家を作るのが私たちで、創り上げるのはそこに暮らすお客様、木の家は歴史を刻んで、どんどん美しくなっていく。
私が10年で父に教わったことを、1件、1件心をこめて家造りをしていくことが、亡き父への供養になればと今は思っている。
父がよく言っていた。
「木の家はいい木を使いメインテナンスをすれば30年でも50年でももつ。古くからの木造建築は何百年ももっているだろう。」
その通りだと思っている。
跡継ぎとして
先ほども述べたとおり、建築は男の仕事だとずっと思っていた私にとって、始めはつまらなく感じていた。
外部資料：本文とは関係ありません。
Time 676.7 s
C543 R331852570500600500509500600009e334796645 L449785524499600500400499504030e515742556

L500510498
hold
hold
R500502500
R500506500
しかし、辞めてしまおうと思うと、私に家造りをさせようとする神様がいらっしゃっるのか、どんどん仕事が増え辞められなくなってくる。
とても不思議だった。
これは木の神様がいて、祖父や父の家を守りなさいと言っているのだと感じた。
悩んでいたらある人に言われた。「DNAはきちんと受け継がれているのだから、きっとむいているから続けなさい。」私は救われた気がした。
逃げるのはやめた。
父の偉大さに逃げていたのだったが、初めから上手くできる人はいないと思い直し、少しずつ頑張ろうと決意した。
それから父とともに一生懸命仕事を始めた。
とても楽しくなった。
建築は今や男の人だけの仕事ではないと仕事をやっていくうちに思い始めた。
その父が亡くなった今、さらに家造りへの思いは強くなった。
木の家大好き
父とともに家造りをしてきて今感じていることは、やはり日本人は、終の棲家は木の家なのではないかということだ。
私自身もそうだったように、最初新築するときは新建材を使った洋風なおしゃれな家や、RCなどのモダンな家を思い描く。
しかし、本当に安らげて落ち着く家は、木の家ではないだろうか。
日本建築の歴史が物語るように、日本人は、木造建築の中で暮らしてきた。それが、千年あまりも続いたのは、偶然ではなく、日本という風土や、日本人の気質が木の家が1番だと思ったからだろう。
なぜ木の家に魅せられるのか、子供たちと一緒にもっともっと考えたくて調べることにした。